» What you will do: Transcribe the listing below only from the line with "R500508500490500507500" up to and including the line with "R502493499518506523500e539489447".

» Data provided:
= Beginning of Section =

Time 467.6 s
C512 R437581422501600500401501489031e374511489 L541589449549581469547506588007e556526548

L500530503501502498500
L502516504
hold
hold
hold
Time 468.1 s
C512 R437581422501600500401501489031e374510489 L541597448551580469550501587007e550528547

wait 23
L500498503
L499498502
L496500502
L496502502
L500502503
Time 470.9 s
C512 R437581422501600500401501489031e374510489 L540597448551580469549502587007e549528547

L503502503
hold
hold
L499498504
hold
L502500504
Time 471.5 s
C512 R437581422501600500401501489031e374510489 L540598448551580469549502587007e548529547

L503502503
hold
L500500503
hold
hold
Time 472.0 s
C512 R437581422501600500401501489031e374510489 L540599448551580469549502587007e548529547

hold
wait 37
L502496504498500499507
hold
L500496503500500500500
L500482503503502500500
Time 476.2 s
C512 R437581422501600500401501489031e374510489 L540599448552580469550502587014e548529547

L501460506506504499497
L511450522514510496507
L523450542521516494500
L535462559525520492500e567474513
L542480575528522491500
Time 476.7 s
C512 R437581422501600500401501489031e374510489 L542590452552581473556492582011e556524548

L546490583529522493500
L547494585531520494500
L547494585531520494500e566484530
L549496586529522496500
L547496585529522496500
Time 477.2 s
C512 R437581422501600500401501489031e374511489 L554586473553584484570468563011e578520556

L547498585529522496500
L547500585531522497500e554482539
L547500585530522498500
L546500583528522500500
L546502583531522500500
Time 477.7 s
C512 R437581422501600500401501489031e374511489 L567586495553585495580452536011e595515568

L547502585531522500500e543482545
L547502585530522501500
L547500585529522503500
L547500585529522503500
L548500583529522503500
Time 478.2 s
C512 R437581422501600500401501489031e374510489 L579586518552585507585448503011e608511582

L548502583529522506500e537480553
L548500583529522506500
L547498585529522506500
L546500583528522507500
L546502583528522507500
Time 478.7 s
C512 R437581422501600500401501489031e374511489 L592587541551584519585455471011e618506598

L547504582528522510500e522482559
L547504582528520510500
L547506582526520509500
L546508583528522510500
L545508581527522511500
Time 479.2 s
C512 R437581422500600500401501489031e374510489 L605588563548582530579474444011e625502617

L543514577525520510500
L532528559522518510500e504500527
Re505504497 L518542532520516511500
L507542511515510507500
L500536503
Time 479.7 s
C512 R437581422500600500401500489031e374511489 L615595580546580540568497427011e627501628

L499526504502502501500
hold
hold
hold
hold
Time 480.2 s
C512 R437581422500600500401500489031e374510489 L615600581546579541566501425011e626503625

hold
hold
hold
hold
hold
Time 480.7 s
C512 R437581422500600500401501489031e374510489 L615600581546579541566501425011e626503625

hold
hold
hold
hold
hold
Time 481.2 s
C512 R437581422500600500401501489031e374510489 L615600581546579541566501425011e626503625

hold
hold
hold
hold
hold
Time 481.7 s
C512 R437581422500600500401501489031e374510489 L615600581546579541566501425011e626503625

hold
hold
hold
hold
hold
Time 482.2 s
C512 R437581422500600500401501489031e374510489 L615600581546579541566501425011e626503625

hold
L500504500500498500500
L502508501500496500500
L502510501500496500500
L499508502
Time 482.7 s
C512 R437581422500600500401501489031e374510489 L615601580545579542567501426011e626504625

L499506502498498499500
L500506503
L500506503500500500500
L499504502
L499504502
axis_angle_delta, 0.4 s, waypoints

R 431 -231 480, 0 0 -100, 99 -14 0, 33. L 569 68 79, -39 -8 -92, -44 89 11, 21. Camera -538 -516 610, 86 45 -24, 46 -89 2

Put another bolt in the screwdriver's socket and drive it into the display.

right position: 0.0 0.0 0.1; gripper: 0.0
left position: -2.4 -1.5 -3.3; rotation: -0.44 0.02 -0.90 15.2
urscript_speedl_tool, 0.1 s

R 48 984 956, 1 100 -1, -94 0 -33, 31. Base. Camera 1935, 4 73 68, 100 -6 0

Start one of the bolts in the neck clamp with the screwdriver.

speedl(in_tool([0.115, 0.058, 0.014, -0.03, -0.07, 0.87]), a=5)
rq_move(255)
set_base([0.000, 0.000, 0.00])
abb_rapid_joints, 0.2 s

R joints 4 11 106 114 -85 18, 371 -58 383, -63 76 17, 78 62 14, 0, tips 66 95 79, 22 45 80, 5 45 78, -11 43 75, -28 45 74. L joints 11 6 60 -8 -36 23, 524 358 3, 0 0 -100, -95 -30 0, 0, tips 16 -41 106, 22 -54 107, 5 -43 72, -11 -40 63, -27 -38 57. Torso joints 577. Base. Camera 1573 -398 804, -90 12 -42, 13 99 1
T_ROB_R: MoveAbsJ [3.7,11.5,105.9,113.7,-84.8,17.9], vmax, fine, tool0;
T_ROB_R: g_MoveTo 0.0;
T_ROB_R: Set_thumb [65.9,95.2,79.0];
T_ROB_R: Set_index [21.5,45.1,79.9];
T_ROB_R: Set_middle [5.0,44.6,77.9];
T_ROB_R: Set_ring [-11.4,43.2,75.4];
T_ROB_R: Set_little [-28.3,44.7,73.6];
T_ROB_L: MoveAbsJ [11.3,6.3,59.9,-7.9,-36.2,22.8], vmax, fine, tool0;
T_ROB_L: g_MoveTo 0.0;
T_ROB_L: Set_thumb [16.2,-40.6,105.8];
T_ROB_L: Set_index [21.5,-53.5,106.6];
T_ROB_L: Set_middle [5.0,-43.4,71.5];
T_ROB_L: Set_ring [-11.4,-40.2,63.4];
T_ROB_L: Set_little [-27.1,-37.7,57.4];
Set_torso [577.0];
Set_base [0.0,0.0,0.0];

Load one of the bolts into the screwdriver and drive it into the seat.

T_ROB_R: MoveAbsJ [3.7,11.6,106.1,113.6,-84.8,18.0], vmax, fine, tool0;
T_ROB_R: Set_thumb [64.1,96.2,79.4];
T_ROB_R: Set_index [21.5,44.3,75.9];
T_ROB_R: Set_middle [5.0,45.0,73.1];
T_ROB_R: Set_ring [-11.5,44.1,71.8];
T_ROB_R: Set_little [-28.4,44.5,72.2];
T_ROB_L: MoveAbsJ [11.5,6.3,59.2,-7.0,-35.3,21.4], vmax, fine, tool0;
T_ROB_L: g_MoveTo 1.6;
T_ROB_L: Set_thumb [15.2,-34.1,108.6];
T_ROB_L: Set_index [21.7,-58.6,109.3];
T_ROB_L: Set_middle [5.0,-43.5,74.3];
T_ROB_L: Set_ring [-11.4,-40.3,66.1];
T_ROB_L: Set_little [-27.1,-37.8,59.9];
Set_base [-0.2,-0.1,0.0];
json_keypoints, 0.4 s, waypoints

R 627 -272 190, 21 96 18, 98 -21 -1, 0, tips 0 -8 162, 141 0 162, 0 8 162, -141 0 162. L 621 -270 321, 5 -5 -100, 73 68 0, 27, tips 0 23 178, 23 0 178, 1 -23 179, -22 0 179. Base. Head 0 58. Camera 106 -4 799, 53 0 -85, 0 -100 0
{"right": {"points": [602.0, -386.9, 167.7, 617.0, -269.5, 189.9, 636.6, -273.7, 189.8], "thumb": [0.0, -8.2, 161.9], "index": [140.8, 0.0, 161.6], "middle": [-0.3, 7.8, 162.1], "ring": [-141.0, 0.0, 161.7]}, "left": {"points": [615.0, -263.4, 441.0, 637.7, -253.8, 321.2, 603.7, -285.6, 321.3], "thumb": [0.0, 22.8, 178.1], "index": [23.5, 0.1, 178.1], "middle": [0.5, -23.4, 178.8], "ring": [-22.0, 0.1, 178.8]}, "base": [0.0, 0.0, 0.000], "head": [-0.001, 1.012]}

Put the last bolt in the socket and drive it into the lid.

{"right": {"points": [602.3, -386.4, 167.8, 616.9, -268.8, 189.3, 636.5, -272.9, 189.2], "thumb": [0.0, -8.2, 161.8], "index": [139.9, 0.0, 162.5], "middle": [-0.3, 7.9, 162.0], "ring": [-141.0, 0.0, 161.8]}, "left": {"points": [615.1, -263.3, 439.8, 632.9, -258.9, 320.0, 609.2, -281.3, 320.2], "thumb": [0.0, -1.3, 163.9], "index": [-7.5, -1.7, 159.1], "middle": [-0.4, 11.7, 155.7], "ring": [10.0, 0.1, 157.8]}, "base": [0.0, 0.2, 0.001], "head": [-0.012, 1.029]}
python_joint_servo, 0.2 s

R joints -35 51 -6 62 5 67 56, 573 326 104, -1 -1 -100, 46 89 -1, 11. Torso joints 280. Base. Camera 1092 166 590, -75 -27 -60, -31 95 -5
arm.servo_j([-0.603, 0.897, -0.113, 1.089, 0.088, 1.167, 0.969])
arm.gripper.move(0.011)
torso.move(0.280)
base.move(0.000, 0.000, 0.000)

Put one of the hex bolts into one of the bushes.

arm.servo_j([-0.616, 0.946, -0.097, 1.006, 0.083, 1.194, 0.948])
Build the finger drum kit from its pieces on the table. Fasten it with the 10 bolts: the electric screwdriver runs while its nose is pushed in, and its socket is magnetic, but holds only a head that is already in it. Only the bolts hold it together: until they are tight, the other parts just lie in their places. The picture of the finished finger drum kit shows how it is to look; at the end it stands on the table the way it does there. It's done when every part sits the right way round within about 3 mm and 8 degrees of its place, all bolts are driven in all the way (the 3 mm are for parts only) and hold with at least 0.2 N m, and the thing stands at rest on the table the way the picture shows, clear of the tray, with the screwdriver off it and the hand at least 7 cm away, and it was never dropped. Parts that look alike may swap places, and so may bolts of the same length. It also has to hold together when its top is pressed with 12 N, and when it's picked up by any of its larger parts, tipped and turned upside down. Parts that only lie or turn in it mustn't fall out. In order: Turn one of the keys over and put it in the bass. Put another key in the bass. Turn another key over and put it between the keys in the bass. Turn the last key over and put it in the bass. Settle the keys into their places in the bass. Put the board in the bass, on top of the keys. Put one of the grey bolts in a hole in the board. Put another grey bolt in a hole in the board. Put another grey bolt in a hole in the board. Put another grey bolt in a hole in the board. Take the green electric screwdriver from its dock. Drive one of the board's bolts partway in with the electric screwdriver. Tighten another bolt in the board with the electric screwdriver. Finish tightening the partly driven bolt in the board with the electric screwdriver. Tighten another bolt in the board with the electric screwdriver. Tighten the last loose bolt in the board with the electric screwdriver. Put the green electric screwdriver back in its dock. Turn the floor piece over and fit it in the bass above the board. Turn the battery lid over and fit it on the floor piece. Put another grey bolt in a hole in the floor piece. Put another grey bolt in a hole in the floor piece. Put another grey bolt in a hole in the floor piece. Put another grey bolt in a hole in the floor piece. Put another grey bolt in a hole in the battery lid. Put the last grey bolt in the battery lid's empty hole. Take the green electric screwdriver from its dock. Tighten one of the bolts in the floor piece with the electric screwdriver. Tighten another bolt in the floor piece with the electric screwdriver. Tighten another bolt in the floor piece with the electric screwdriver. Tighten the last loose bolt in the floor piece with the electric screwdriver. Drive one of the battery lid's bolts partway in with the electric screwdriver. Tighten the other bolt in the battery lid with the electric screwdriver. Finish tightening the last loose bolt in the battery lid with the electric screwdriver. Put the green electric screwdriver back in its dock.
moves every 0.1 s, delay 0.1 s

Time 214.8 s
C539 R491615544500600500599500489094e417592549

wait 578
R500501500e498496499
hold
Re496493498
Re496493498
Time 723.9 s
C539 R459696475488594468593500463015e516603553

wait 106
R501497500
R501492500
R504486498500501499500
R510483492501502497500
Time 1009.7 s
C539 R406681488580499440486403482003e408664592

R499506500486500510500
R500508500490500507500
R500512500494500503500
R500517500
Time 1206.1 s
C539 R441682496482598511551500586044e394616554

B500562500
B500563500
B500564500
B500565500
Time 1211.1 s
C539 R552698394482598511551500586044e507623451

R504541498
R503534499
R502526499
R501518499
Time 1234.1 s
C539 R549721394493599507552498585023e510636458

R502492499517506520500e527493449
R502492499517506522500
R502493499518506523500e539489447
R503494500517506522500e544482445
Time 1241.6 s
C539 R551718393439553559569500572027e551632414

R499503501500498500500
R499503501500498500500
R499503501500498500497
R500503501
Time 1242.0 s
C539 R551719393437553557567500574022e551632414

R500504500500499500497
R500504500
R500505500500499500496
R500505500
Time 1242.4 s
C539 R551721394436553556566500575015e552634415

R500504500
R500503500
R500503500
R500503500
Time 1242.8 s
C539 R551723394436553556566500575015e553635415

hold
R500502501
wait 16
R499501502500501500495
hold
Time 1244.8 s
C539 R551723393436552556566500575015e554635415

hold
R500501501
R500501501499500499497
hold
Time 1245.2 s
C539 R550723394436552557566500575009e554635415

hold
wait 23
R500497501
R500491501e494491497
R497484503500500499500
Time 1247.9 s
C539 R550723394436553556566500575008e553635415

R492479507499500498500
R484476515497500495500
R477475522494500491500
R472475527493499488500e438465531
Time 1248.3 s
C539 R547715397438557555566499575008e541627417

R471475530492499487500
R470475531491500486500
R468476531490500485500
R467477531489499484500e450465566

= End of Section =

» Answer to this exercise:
R500508500490500507500
R500512500494500503500
R500517500
Time 1206.1 s
C539 R441682496482598511551500586044e394616554

B500562500
B500563500
B500564500
B500565500
Time 1211.1 s
C539 R552698394482598511551500586044e507623451

R504541498
R503534499
R502526499
R501518499
Time 1234.1 s
C539 R549721394493599507552498585023e510636458

R502492499517506520500e527493449
R502492499517506522500
R502493499518506523500e539489447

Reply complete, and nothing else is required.